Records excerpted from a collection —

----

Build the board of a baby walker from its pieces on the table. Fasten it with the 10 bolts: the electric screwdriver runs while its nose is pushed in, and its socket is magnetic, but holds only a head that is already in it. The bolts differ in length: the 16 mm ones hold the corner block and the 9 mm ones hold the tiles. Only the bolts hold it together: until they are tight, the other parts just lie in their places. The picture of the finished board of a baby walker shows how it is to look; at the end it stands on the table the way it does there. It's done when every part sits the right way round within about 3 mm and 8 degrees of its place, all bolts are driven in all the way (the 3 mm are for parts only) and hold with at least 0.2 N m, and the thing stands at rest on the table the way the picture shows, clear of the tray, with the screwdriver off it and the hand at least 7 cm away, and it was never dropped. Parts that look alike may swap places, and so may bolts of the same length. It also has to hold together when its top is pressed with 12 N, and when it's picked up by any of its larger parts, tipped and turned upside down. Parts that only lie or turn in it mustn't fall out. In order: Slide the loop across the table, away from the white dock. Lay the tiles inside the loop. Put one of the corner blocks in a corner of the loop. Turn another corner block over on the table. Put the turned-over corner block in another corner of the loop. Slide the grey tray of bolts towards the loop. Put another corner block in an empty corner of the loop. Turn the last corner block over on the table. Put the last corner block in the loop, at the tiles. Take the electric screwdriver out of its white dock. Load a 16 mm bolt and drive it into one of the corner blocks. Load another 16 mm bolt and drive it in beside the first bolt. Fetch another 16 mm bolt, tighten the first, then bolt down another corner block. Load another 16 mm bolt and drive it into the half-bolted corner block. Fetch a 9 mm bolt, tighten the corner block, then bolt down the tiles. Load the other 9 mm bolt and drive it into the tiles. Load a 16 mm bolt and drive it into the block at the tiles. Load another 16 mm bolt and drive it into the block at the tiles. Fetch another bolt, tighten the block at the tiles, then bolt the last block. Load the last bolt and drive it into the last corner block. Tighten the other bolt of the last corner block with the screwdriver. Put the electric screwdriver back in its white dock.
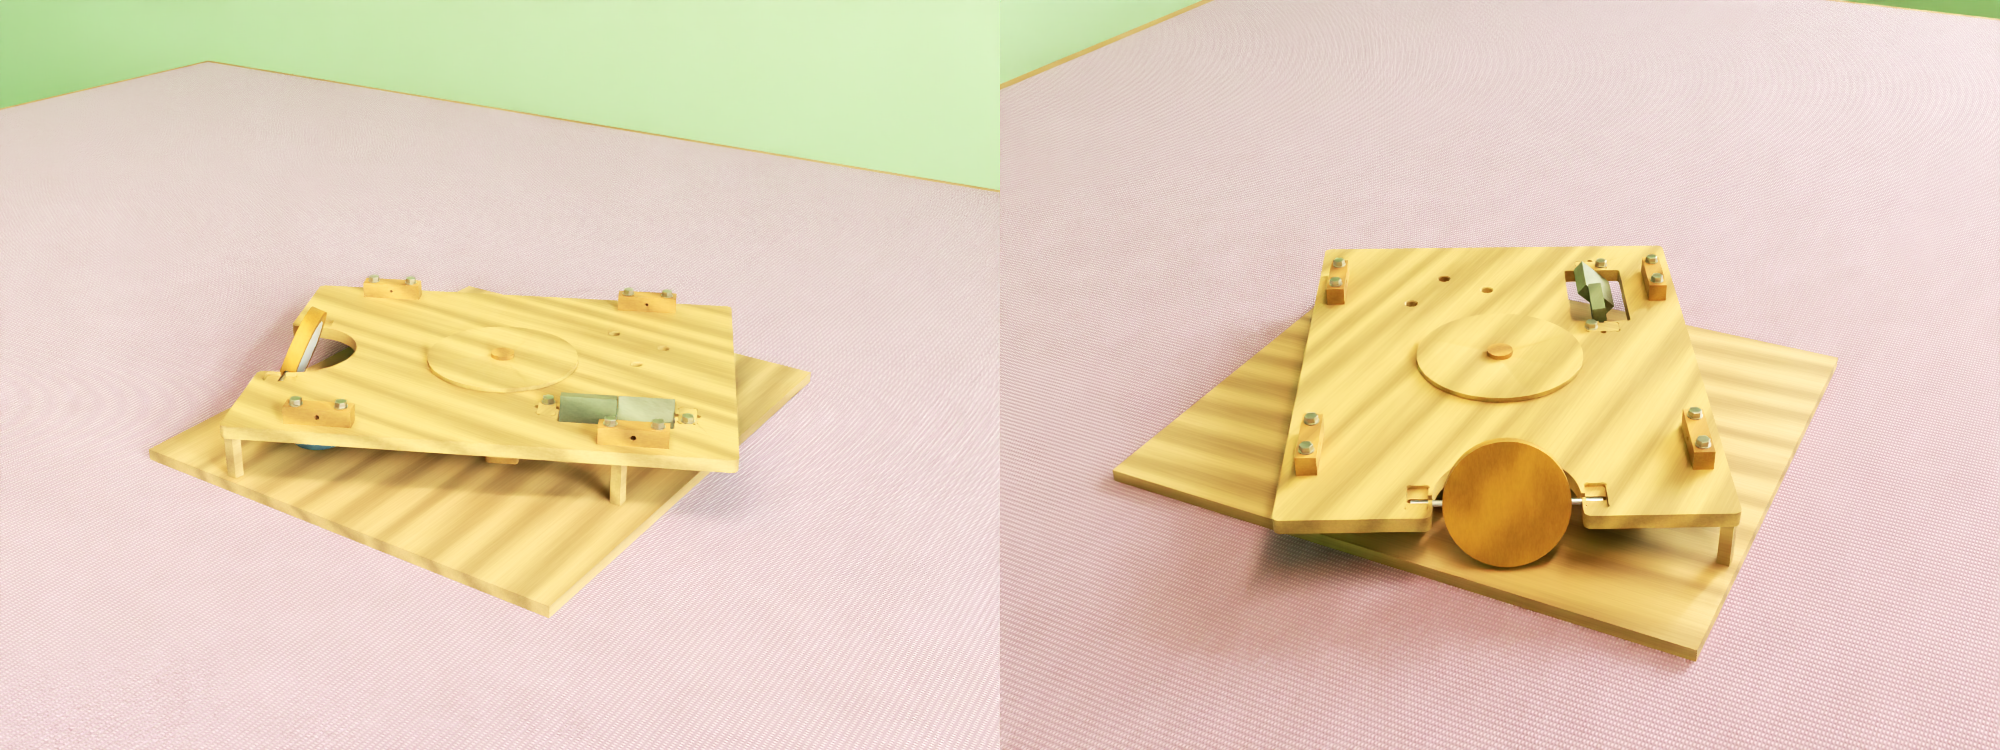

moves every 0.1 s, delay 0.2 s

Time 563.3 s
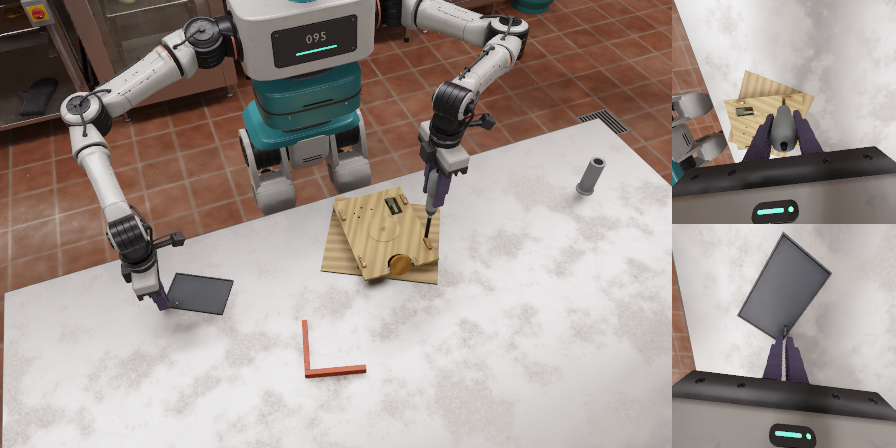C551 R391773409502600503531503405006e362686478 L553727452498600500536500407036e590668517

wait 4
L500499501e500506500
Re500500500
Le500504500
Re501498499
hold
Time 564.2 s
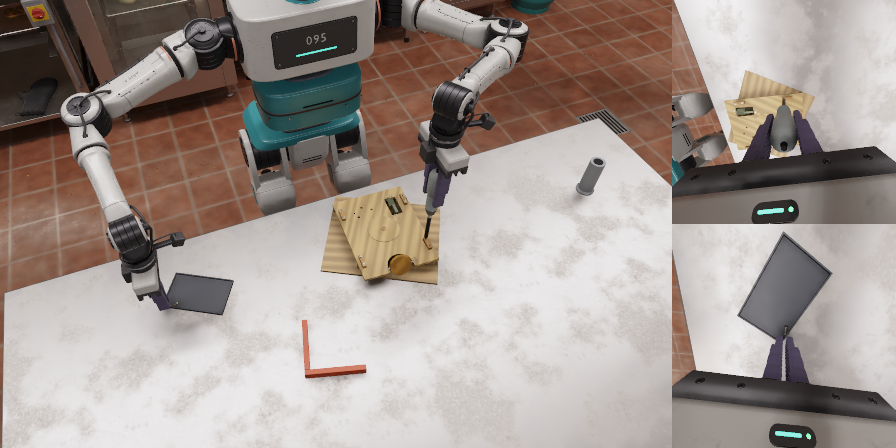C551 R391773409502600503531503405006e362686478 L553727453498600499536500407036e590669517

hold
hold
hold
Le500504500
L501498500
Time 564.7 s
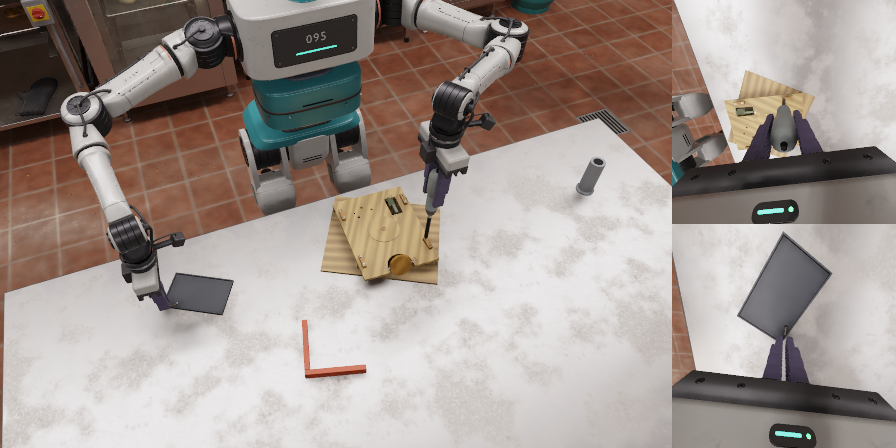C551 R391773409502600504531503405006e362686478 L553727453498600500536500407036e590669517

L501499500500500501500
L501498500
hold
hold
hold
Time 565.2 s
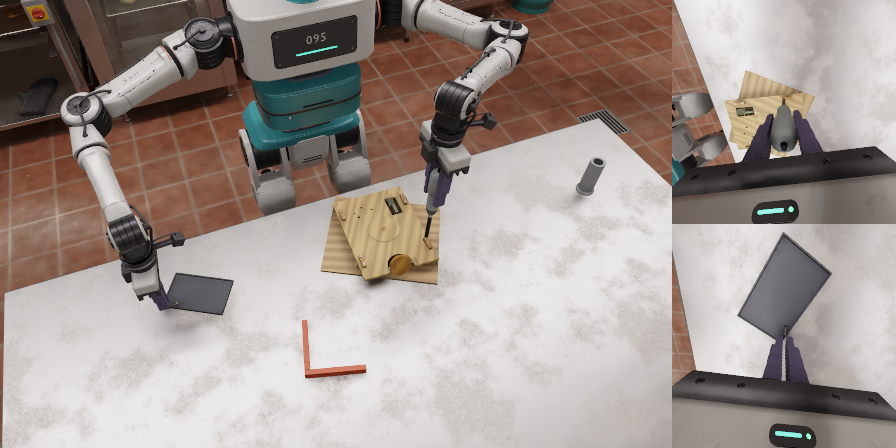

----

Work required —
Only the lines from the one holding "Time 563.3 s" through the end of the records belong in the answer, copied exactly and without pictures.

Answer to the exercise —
Time 563.3 s
C551 R391773409502600503531503405006e362686478 L553727452498600500536500407036e590668517

wait 4
L500499501e500506500
Re500500500
Le500504500
Re501498499
hold
Time 564.2 s
C551 R391773409502600503531503405006e362686478 L553727453498600499536500407036e590669517

hold
hold
hold
Le500504500
L501498500
Time 564.7 s
C551 R391773409502600504531503405006e362686478 L553727453498600500536500407036e590669517

L501499500500500501500
L501498500
hold
hold
hold
Time 565.2 s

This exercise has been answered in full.